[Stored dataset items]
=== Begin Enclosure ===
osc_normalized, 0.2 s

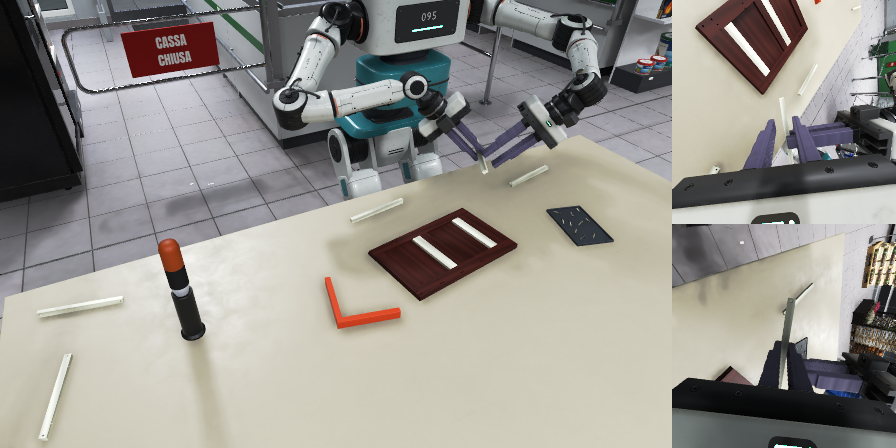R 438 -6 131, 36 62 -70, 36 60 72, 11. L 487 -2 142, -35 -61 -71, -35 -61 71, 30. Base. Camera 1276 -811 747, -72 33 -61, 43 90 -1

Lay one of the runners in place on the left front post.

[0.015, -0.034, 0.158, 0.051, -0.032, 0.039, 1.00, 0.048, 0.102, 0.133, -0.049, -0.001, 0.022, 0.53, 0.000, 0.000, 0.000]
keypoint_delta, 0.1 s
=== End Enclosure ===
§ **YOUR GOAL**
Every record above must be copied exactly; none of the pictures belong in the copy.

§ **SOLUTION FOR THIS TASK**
osc_normalized, 0.2 s

R 438 -6 131, 36 62 -70, 36 60 72, 11. L 487 -2 142, -35 -61 -71, -35 -61 71, 30. Base. Camera 1276 -811 747, -72 33 -61, 43 90 -1

Lay one of the runners in place on the left front post.

[0.015, -0.034, 0.158, 0.051, -0.032, 0.039, 1.00, 0.048, 0.102, 0.133, -0.049, -0.001, 0.022, 0.53, 0.000, 0.000, 0.000]
keypoint_delta, 0.1 s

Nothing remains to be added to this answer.